Ford has been known to cherry pick the best features of other electric vehicles and make them their own. If a tidbit we’ve found in the Ford App comes to fruition, the F-150 Lightning will soon be able to park itself via remote control using phone apps.
The FordPass Connect app was last updated on January 31 and carries some new images inside that indicate that a remote parking feature is planned for the app.
Some of these images are labeled “freeDrive” but it is uncertain if this is the name of the feature or just the associated imagery for the F-150 Lightning.
The images can be found in numerous places in the app and seem to indicate that a user with their iPhone (and we have to assume that Android users will have the same capabilities) can “drive” their vehicle forward or backward into a parking spot.
It is uncertain whether this functionality will make it to other vehicles. A Ford spokesperson said that they don’t comment on speculation.

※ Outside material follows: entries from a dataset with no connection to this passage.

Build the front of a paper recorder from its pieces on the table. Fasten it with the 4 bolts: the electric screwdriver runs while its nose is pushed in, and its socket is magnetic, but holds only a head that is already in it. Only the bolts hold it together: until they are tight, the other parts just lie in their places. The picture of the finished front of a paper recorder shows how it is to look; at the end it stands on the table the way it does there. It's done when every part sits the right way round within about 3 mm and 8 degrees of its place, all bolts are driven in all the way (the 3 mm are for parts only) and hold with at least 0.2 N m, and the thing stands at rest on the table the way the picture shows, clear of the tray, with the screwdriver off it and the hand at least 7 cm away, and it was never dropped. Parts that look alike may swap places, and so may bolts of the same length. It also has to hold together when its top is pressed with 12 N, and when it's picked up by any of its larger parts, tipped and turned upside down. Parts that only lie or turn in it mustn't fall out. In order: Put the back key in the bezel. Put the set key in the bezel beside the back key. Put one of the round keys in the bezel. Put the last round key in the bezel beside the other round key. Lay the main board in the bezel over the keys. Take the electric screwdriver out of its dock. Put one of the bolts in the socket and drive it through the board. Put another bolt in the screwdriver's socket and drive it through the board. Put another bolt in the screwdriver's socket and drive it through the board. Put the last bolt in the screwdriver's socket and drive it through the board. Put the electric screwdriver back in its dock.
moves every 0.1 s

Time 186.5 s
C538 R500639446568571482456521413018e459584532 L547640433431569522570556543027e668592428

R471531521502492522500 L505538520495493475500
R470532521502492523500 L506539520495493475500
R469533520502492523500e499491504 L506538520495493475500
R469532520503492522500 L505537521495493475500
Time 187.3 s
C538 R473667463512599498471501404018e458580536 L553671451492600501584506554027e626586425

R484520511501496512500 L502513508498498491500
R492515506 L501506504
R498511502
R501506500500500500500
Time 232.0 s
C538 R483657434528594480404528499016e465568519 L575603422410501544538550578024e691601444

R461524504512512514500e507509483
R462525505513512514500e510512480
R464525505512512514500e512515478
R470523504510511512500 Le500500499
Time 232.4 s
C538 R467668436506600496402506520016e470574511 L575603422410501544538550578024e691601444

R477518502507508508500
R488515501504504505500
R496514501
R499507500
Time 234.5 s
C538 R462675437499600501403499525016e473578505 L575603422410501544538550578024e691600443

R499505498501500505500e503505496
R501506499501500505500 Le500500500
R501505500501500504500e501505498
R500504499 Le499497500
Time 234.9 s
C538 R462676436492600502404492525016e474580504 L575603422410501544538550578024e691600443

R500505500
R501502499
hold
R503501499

It also appears that the function is safeguarded by an iPod-like circular unlock, so you don’t, you know, “pocket drive” your F-150 Lightning into traffic (shown at the top of the lead image).
Ford F-150 FordPass App
iOS developer Steve Moser last year also found some interesting info in the Ford app that users might someday “Use Ford Assistant with Facebook Messenger, or send commands, such as ‘Unlock my vehicle’.” For better (!!) or worse that functionality hasn’t yet come to fruition. So perhaps Ford will never release this parking functionality in the F-150 Lightning either.
Electrek’s take:
Apple co-Founder Steve Jobs once said, “good artists copy, great artists steal,” which he quoted from Picasso, who non-ironically stole that from Stravinsky. The point being, and I’ve said this before, Ford taking the best of what Tesla and others have done is going to make a better experience for its customers. That said, Ford, please stop making those eyesore Tesla Supercharger knockoffs!
The Ford F-150 Lightning is absurdly big and will require some help parking in tight spaces that may have been designed for cars that were being built 10-30 years ago. The problem then becomes, what do the people parked next to the Ford F-150, that squeezed in next to them, do to get into their car? Maybe Ford should also throw a few more layers of paint onto the side of their trucks to prepare for all the ensuing door dings.